Newark and Marion Railway

Overview
- Locale: Wayne County, New York
- Dates of operation: 1900–1930
- Successor: Marion Railway Corporation (1917) Pennsylvania Railroad (1930)

Technical
- Track gauge: 4 ft 8+1⁄2 in (1,435 mm)
- Length: 8.19 mi (13.18 km)

= Newark and Marion Railway =

The Newark and Marion Railway operated between Newark, New York, and Marion, New York. Chartered in 1900, it opened for business in 1906. The railroad was constructed by the Beebe Syndicate, a conglomeration of streetcar and interurban lines across New York State, though the Newark and Marion was never electrified.
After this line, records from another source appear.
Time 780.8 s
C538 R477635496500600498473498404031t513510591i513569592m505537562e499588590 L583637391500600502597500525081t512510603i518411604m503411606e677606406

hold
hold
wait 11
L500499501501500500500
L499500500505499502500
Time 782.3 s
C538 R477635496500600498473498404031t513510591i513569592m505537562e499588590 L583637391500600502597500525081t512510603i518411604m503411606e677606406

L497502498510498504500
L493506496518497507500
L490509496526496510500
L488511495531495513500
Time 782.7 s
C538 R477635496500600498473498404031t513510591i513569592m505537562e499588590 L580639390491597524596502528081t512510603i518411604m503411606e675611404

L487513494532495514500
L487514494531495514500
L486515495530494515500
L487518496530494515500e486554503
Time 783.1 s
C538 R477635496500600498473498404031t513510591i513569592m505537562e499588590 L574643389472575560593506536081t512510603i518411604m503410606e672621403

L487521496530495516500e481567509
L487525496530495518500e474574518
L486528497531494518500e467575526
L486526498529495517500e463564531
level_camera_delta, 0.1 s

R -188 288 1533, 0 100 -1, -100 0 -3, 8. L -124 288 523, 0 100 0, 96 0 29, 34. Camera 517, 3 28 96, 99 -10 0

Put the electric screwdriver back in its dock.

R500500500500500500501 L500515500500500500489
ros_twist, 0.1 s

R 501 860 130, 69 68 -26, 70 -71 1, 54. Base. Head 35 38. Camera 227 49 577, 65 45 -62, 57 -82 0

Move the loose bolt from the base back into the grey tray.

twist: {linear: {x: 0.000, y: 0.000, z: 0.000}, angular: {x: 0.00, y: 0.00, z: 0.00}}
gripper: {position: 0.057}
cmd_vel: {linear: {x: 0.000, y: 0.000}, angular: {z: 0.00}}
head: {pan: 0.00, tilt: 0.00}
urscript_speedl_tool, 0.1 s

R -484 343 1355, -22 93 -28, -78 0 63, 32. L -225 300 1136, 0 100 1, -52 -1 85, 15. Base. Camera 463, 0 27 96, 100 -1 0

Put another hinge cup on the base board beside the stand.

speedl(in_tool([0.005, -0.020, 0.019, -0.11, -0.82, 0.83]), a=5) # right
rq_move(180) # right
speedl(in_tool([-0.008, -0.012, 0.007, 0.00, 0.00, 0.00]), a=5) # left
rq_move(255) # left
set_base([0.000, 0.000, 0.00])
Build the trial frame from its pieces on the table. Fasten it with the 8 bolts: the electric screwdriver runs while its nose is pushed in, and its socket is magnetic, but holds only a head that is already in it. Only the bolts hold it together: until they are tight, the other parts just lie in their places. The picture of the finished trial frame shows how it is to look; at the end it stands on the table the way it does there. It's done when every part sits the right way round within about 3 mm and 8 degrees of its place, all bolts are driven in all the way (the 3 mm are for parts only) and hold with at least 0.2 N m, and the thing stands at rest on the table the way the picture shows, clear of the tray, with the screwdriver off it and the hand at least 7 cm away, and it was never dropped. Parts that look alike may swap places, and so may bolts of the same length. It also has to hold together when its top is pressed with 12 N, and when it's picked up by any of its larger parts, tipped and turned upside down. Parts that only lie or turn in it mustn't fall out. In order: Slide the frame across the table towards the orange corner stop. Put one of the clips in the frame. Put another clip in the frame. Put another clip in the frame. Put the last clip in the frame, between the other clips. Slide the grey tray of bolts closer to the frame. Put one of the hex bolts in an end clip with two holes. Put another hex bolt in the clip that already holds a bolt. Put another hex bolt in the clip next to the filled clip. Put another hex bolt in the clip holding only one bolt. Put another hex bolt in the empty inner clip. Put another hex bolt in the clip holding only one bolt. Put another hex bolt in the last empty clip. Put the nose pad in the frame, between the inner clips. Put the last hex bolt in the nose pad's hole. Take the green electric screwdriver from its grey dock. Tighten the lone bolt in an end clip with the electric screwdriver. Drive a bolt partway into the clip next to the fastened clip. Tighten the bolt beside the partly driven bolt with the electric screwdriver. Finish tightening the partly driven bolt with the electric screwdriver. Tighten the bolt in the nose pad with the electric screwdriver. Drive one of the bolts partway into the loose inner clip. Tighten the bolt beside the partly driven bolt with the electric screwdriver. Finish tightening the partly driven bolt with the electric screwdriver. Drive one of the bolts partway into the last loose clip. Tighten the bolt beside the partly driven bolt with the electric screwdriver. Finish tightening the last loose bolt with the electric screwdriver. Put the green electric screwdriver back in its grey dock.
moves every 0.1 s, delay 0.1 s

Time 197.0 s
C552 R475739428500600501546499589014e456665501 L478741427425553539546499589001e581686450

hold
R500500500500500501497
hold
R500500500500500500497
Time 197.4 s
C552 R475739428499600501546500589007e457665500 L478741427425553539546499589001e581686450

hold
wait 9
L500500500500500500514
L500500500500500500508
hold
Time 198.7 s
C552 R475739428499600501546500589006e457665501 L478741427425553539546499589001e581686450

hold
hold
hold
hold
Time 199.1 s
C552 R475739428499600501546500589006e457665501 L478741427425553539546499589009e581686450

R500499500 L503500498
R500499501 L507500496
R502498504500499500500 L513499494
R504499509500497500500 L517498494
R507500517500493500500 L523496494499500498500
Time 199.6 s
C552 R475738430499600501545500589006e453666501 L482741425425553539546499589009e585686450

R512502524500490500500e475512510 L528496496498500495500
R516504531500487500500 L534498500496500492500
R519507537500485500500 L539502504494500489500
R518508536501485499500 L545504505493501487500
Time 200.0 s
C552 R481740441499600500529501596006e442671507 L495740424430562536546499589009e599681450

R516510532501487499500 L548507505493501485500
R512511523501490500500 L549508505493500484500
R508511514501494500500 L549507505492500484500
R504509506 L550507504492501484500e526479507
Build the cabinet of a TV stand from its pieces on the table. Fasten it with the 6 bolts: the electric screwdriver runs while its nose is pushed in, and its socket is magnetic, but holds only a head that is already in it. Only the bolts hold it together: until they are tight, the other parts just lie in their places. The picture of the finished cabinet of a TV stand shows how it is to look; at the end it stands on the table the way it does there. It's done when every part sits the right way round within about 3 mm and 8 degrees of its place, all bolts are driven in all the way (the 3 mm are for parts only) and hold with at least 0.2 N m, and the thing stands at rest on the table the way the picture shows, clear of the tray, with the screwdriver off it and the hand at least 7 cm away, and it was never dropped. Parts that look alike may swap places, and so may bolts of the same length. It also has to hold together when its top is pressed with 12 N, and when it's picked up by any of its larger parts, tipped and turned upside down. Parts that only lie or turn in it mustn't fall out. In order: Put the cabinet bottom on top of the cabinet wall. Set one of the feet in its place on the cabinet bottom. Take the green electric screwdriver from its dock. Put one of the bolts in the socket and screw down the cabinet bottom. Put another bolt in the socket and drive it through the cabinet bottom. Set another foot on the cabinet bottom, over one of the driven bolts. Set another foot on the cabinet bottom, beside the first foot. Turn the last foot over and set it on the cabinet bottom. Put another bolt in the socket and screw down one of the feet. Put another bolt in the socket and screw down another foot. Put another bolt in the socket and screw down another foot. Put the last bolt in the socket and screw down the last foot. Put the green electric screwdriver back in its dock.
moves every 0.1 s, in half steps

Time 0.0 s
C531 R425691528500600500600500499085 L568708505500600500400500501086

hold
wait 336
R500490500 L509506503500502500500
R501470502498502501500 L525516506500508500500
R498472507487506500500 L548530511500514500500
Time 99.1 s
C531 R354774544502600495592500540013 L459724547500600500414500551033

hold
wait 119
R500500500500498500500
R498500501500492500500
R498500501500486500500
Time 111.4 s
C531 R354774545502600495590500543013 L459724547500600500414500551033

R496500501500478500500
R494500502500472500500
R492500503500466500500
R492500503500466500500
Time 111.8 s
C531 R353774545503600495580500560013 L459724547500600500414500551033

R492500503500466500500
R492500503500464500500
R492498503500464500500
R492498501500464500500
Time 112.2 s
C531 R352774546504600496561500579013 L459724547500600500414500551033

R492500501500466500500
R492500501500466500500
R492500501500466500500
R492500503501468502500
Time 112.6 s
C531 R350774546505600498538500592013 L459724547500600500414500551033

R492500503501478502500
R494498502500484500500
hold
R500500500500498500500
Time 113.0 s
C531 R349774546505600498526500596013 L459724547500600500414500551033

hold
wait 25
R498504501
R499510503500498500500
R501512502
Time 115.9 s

The company entered receivership in 1915, and control by the Beebe Syndicate ended. The railroad was reorganized as the Marion Railway Corporation in 1917. The Pennsylvania Railroad acquired the line in 1930. It continued to operate as a spur of the Elmira Branch through the Penn Central and Conrail eras. Operation passed to short line Ontario Midland Railroad in 1979. Dwindling freight traffic and deteriorating track conditions led to the line's closure in July 1984.

==Unbuilt Extensions==

The Newark, Williamson and Northern Railroad was formed by the Beebe Syndicate in 1914 to construct a new railroad from Newark to Williamson through Marion. The Newark and Marion was to be acquired and integrated into this new project. Contractors from the Syracuse Railroad Construction Company surveyed portions of the line in 1915. When the Newark and Marion went into receivership in 1915 and was no longer controlled by the Beebe Syndicate, plans for extensions were called off.